20/03/2020 – 07:30 | Portfolio

Grandeco announces a reorganisation of its shareholder base: Down2Earth Capital (D2E) comes in as majority shareholder, while Gimv and management remain on board and reinvest significantly. By broadening the investor group, Grandeco seeks to strengthen its position as a future-proof market leader in decorative wallpaper, including through potential strategic acquisitions.

Grandeco Wallfashion Group Belgium (Tielt – BE, www.grandecogroup.com) is one of the world’s leading wallpaper producers. With a state-of-the-art Belgian production plant and a compound average growth rate of 3.2% in recent years, it is largely outperforming the market. Grandeco has six sales offices in Belgium, the United Kingdom, France, Poland, Russia and Germany, a dynamic team of more than 300 employees and is represented in more than 80 countries. Today, Grandeco is an innovative, customer-oriented group that responds to the demand for a personal style in a global market through distinguished collections and digital printing.

Patrick Molemans, CEO Grandeco, about this transaction: “With Gimv’s unconditional support we have succeeded in transforming ourselves into an attractive and strongly market-oriented company. The time is now right to shift up a gear: with new shareholder D2E we want to further strengthen Grandeco’s market power going forward. With carefully targeted acquisitions and a continued  focus on organic growth and returns, we will maintain our  leading sustainable position (product range and customer portfolio) and achieve the best results in the worldwide market for decorative wallpaper.”

Tom Van de Voorde, Managing Partner Gimv and contact person for Grandeco so far: “After the difficult years at the time of the financial and economic crisis in 2008, Grandeco has become the future-proof market leader in decorative wallcovering thanks to the continued efforts of its staff and management, through forward-looking investments in growth and technology and through its commercial repositioning.”

Barbara Arnst, Partner in the Connected Consumer platform of Gimv and now part of the deal team, adds: “With a lasting belief in the company we look forward to positioning Grandeco Group even more as a contemporary, digital and sustainable player towards the modern consumer. Together with our partner D2E, we want to further realize the external growth opportunities – including strategic acquisitions.”

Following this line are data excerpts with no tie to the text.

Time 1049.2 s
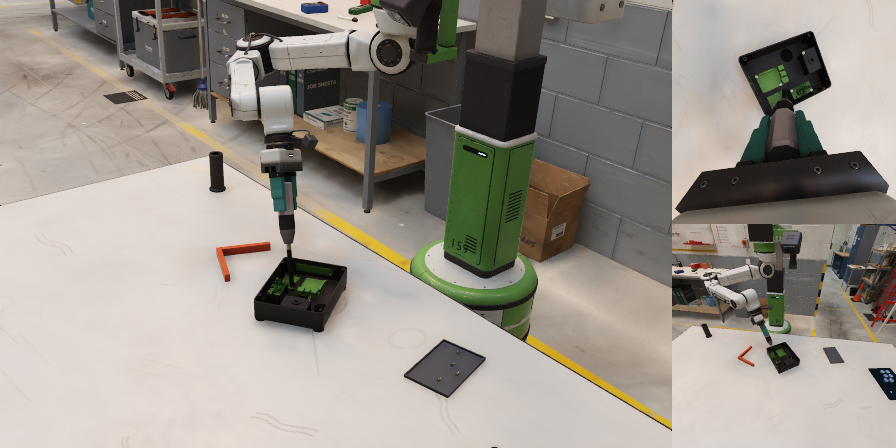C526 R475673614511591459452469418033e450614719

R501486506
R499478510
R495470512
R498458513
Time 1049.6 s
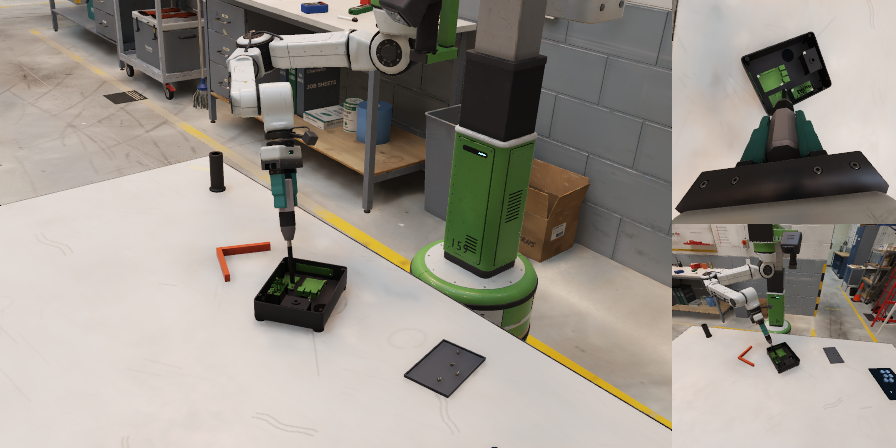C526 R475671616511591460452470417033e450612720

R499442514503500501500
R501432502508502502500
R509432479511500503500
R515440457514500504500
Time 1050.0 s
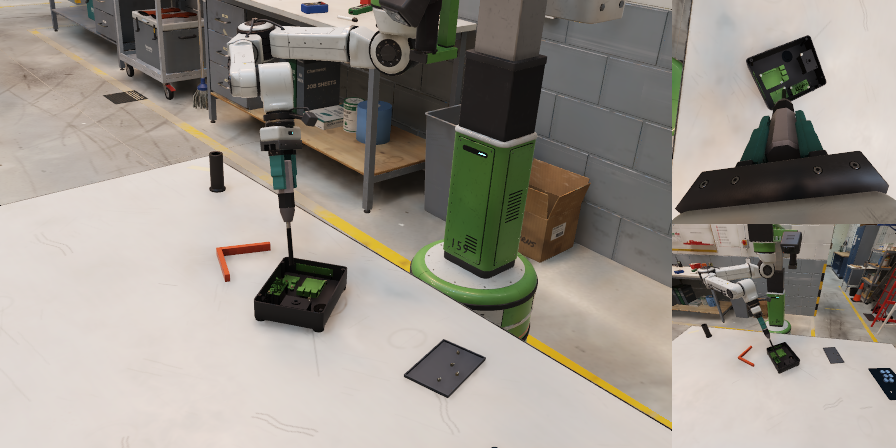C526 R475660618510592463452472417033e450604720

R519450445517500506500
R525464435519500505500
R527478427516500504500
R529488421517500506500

Alain Keppens, Partner Down2Earth Capital, about this transaction: “Grandeco is a market performer in a highly fragmented industry, the company has achieved above-average growth and profitability in recent years. In addition to its strong reputation in analogue printing, the company has a clear advantage in the area of digital printing. Together with our partner Gimv and the strong management team, we look forward to further building the company into one of the Pan-European market leaders.”

Grandeco is part of Gimv’s Connected Consumer platform, which invests in companies with a clear vision of the needs and preferences of today’s consumer,

Over the entire period, the investment offered a positive return with only a small impact on the net asset value of Gimv per 30 September 2019. No further financial details on the transaction are being published.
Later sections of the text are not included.